2. You are useful, well, hopefully
Since now you’ve made the list, what next? Think of any skill that you can offer to fit in the dynamic travel industry. We all have skills that can be used and applied to different setups: from website designers to software engineers, sales to writing, basically anything that fits in the travel world. Try to discover the services that you can offer to tour operators and spam them with your CV.
3. Skills and Services:
- Writing: I started as a content writer with an adventure tour operator. My initial projects were about dreaming and writing descriptions for places I had never been to. Frequent travel wasn’t a part of my job; however, it helped me understand adventure travel as an industry, network better, and I gradually developed a flare for writing. This, in turn, helped me heaps in future. So even if your first travel job doesn’t make you Instagram famous, take it. At a later stage, you can start writing for travel websites, magazines and other portals. But the idea is to find somewhere, or rather any ground to set foot in the travel realm. Once you are there, extending your branches further is the next step.
- Travel photography and videography: This has nothing to do with the romanticised version that Bollywood paints. You will shoot in all sorts of weather/time/places/hardships and spend some sweet time with patience—testing editing softwares. However, this will really place you be ahead in the game. All the travel companies are on a lookout for people who can document experiences. In the world we live in, sadly videos are more appealing than books and write-ups. Thus travel photography and videography can help you kickstart a career in travel. Take the initial few projects, even if they don’t pay well or at all. Keep building your portfolio, and you’ll get there.

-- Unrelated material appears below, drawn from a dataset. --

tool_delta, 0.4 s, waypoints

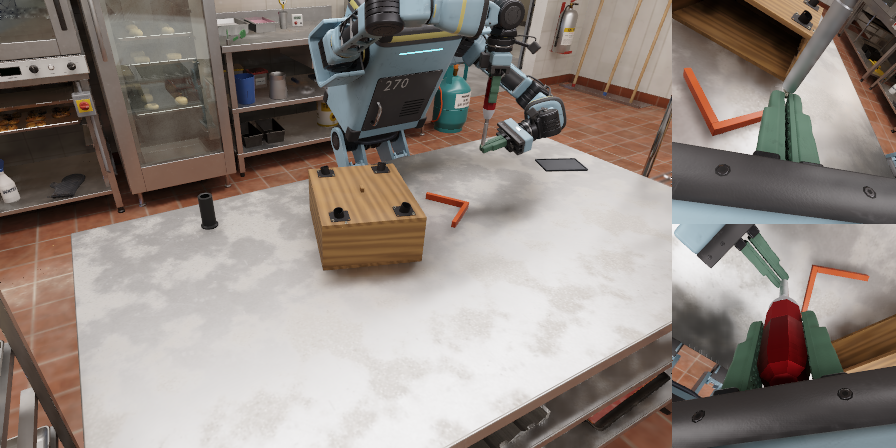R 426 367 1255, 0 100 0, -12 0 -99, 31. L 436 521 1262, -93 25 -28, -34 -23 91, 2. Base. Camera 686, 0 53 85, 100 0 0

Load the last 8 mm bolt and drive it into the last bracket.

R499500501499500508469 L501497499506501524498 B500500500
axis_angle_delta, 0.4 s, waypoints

- Blogging: Once you have enough travel content to display, get your website. There are several ways such as advertising and affiliating to barter or even earn through blogging.
- Trip leader: He isn’t the cool tattooed guy. This could be anyone who knows a place well enough to lead a trip and manage folks. For those who are more inclined towards mountains, a certification from mountaineering schools will definitely be a big plus.

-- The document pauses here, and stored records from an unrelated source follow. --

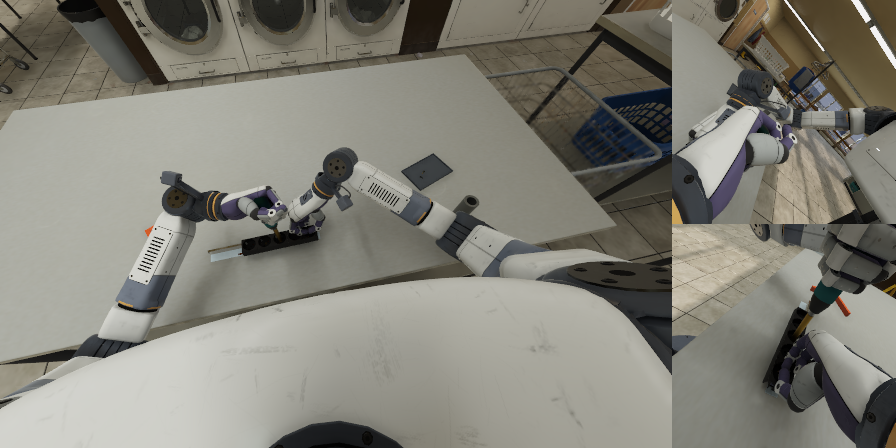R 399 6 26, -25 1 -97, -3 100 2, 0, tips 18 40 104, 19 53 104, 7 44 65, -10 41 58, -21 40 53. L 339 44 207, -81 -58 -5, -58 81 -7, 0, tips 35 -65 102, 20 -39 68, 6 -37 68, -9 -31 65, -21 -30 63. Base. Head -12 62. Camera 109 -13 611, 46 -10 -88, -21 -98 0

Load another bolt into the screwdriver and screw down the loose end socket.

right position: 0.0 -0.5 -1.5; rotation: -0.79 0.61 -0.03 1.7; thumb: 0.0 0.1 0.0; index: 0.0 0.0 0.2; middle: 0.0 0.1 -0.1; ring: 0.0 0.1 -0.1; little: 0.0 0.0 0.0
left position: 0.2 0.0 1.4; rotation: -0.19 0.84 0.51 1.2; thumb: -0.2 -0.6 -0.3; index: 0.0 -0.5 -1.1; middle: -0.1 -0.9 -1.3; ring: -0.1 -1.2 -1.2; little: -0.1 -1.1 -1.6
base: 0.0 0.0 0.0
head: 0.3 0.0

- Sales: Several travel companies, will be happy to sponsor your trip if you bring more people on the table. For instance, I wanted to trek to the Kanchendzonga Base Camp, rather than spending a whopping sum of amount, I contacted the local tour operators and offered them, ten clients, in return, they sponsored my trip. Last year, I organised a trip and sponsored two folks who helped me with more clients.
4. More skills
This traveller friend, handpicks homestays or resorts, based on the location he wants to travel. For instance, he wanted to spend his last summer in Nepal. He picked up the job of a lodge manager and jolly well fulfilled his dream. What’s more, he even earned some for his upcoming adventures. Another inspiring example— this fellow traveller I met in Goa. She is a graffiti artist. She reaches out to resorts and homestays with her cool graffiti samples and travels all around the world painting it even more beautiful.
5. Audience matters
Apart from trading skills, it is advisable to network well and create an engaging client and audience base. One does not become a travel influencer overnight. So while you are travelling, create social media profiles that help your work reach a greater audience. It takes time, but this is exactly what helps you build your brand and be the king of networking. Once you have a decent following on social media, it is easy to approach travel operators to sponsor your trips. One of the most effective ways of building an audience is travel documentation and creating a regular hullabaloo about your travel stories and real-life experiences.

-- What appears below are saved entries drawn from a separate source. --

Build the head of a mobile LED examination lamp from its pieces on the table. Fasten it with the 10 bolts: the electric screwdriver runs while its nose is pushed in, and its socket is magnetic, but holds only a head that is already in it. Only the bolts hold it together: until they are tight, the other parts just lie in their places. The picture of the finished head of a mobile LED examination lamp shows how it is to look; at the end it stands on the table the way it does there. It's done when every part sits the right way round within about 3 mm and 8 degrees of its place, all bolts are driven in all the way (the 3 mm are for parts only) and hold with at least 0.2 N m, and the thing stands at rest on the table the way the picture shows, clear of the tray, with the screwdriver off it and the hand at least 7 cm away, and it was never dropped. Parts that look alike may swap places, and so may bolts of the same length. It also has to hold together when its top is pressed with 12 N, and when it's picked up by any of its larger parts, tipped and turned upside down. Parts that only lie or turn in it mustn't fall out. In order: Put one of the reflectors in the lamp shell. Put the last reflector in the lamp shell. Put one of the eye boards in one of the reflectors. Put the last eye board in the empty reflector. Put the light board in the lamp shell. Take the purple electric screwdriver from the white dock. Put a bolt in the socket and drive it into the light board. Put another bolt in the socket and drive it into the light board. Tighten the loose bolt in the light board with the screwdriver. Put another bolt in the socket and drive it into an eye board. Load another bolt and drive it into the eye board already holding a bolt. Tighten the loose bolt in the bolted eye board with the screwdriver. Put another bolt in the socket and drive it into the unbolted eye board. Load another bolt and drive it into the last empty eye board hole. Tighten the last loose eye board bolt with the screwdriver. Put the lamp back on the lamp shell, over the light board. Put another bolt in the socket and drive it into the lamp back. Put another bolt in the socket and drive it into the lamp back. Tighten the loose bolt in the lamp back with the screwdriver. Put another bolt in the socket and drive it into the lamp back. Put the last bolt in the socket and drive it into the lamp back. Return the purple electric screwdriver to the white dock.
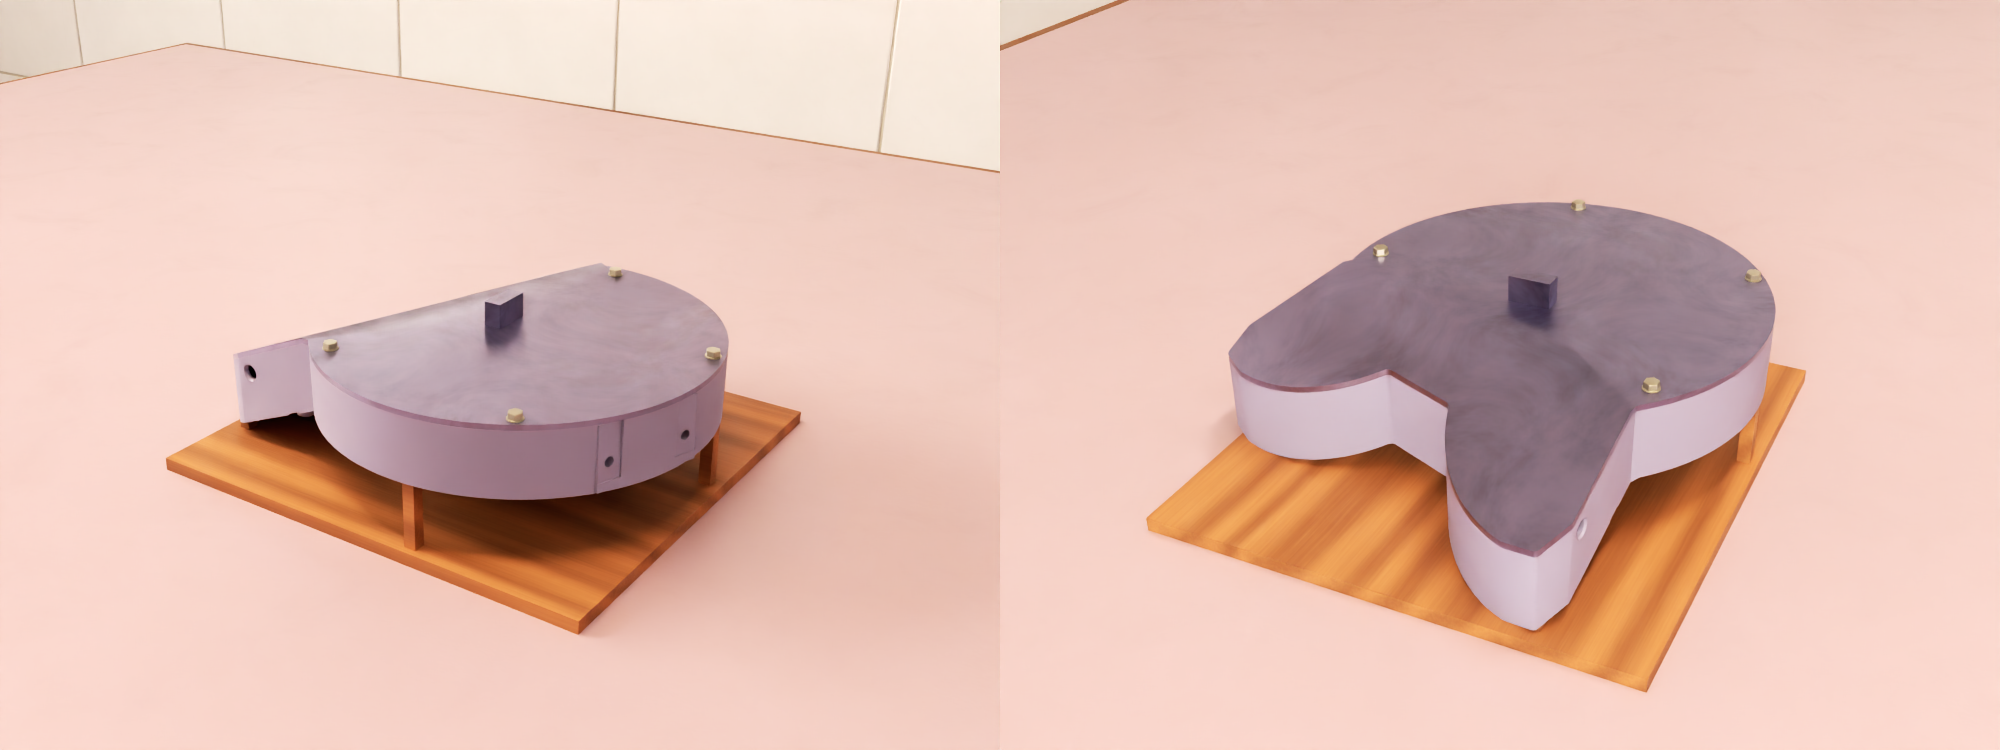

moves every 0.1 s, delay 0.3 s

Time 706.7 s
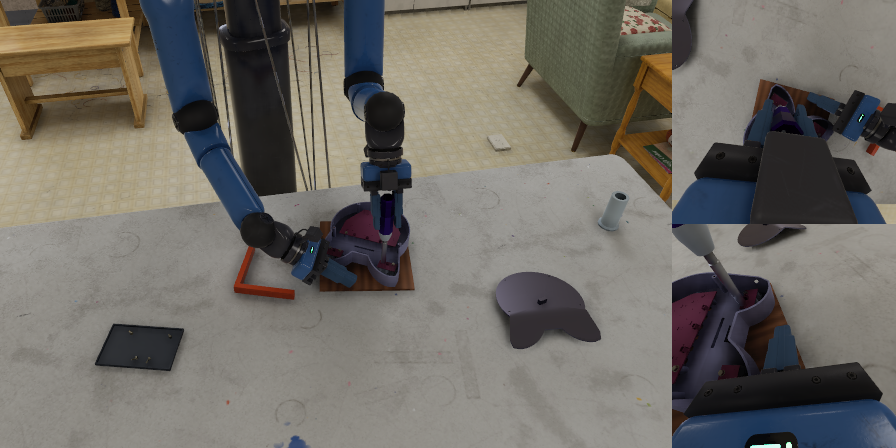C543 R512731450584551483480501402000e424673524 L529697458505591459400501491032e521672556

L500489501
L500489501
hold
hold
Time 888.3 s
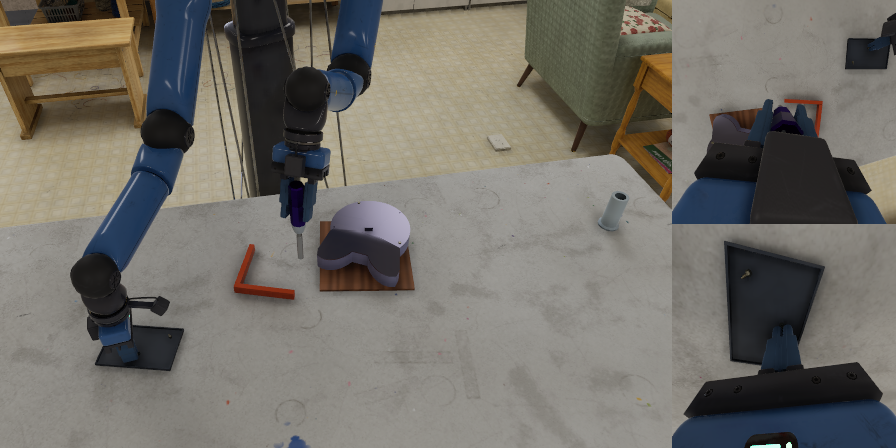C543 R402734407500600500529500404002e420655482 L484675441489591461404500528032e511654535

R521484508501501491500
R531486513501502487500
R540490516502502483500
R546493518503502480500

6. Barter and the rise of Volunteer Tourism in India
I have this wonderful friend, who loves farming and travelling. She explores off the grid locations by working in farms and living with locals. For income, she runs an active Instagram page that deals in organic farm products. Think about this; there are two important things happening here— One, she is travelling and being hosted by farmers. Two, she is promoting local farmers by helping them sell their products.
So I am saying, you don’t need money to travel. You need contacts. For now, these are some of the ways, to enjoy the perks of sponsored travel and even earn while on the go. I am sure there are more. Let’s keep exploring them and keep travelling.